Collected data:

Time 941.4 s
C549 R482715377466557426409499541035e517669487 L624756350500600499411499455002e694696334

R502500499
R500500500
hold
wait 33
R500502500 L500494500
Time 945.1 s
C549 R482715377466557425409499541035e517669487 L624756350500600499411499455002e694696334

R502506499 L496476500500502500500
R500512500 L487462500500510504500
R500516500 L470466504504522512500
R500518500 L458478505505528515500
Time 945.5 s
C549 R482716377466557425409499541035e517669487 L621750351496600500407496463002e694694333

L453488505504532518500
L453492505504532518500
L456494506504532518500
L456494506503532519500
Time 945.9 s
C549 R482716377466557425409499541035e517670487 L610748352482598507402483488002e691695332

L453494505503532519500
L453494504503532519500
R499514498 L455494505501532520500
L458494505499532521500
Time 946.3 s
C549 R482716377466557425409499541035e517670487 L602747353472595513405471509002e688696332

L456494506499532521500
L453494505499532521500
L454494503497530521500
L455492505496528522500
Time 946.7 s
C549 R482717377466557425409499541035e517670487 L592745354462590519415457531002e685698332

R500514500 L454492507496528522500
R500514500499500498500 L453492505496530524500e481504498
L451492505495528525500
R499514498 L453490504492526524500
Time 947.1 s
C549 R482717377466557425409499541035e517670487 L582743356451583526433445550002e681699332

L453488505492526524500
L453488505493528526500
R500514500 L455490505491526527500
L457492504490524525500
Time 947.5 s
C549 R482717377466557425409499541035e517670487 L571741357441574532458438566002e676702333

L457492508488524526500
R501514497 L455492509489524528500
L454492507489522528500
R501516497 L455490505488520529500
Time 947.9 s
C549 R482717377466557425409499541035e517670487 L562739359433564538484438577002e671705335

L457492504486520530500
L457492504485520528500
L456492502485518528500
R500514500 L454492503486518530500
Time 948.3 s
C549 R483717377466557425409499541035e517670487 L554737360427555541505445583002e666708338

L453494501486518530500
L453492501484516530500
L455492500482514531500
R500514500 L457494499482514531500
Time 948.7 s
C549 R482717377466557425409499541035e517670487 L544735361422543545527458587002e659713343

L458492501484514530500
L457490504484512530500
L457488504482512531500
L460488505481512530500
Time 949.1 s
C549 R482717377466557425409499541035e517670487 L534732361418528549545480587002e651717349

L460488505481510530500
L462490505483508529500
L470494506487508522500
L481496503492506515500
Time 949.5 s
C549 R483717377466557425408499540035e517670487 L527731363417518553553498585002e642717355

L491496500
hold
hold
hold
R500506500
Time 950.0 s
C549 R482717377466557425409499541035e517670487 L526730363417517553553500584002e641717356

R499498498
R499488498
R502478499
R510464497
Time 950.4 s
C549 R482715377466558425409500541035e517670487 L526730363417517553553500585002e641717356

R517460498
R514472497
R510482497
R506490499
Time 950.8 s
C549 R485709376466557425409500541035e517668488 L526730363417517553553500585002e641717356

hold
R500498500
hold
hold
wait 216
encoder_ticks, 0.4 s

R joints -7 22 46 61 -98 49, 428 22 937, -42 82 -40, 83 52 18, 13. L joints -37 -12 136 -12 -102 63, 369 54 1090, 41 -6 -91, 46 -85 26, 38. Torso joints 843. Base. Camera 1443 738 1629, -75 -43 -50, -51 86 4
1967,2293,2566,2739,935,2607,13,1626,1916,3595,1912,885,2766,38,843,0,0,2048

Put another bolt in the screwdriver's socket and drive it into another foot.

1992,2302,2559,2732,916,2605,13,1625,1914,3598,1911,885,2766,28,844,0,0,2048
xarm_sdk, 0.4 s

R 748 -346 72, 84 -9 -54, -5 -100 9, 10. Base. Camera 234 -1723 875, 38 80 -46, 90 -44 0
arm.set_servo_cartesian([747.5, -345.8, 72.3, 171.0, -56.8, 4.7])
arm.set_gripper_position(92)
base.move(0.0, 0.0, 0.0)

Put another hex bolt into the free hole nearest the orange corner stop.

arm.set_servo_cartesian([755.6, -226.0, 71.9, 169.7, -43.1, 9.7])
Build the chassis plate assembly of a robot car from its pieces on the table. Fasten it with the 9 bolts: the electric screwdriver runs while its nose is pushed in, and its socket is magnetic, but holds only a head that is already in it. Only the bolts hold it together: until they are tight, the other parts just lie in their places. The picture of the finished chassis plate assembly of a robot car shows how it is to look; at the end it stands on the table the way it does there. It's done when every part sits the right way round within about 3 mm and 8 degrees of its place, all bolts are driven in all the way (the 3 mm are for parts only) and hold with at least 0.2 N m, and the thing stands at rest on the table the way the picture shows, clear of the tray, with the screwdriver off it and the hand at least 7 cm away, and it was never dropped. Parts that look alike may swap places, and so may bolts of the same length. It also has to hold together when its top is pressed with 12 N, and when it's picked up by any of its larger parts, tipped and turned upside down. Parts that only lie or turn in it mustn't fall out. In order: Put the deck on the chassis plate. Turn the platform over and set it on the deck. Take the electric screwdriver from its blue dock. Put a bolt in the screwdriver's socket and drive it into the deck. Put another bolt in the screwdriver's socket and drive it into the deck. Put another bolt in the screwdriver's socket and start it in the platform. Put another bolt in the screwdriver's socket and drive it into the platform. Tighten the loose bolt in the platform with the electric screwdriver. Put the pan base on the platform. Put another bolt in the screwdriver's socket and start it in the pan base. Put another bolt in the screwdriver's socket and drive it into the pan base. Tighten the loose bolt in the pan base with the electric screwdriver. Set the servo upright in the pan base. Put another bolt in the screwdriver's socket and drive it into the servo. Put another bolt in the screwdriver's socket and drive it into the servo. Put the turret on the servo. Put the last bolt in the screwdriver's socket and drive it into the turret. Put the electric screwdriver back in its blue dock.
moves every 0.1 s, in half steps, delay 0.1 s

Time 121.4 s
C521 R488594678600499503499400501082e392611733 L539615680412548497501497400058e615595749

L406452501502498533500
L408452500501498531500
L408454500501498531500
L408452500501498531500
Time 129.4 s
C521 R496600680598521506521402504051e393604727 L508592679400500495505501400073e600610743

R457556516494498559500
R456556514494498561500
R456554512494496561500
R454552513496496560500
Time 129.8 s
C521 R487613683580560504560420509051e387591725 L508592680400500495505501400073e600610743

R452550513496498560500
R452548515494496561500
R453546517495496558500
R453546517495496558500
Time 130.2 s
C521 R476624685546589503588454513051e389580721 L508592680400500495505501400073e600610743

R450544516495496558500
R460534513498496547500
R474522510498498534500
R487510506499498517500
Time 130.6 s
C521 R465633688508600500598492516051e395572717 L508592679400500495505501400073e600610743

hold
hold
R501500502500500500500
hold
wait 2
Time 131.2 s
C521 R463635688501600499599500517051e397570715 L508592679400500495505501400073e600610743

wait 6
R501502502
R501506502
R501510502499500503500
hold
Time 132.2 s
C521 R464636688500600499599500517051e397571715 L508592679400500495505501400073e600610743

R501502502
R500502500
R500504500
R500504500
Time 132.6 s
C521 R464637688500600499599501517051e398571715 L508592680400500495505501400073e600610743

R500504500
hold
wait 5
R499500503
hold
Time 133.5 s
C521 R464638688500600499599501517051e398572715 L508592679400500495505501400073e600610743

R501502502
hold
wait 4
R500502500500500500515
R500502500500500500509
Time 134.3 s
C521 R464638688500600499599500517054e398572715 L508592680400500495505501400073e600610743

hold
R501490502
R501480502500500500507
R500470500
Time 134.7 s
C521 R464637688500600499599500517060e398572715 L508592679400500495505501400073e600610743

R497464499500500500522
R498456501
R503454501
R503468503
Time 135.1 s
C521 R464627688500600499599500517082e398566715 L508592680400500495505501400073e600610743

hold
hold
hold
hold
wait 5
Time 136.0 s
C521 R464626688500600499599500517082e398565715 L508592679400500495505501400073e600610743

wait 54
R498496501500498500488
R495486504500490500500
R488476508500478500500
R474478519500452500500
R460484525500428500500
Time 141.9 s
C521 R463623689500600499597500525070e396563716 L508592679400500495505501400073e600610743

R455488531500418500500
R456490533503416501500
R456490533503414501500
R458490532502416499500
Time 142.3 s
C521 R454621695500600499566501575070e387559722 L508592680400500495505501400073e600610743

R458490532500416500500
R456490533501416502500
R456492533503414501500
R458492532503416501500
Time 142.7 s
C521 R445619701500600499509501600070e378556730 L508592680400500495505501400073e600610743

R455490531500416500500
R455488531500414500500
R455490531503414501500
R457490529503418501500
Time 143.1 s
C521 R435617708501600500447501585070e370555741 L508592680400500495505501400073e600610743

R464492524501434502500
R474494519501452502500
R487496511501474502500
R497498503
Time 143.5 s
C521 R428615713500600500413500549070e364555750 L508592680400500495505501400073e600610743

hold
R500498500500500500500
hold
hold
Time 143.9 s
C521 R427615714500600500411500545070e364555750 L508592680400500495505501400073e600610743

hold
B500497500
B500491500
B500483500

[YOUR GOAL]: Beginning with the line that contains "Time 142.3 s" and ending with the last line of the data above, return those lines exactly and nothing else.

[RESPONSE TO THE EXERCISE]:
Time 142.3 s
C521 R454621695500600499566501575070e387559722 L508592680400500495505501400073e600610743

R458490532500416500500
R456490533501416502500
R456492533503414501500
R458492532503416501500
Time 142.7 s
C521 R445619701500600499509501600070e378556730 L508592680400500495505501400073e600610743

R455490531500416500500
R455488531500414500500
R455490531503414501500
R457490529503418501500
Time 143.1 s
C521 R435617708501600500447501585070e370555741 L508592680400500495505501400073e600610743

R464492524501434502500
R474494519501452502500
R487496511501474502500
R497498503
Time 143.5 s
C521 R428615713500600500413500549070e364555750 L508592680400500495505501400073e600610743

hold
R500498500500500500500
hold
hold
Time 143.9 s
C521 R427615714500600500411500545070e364555750 L508592680400500495505501400073e600610743

hold
B500497500
B500491500
B500483500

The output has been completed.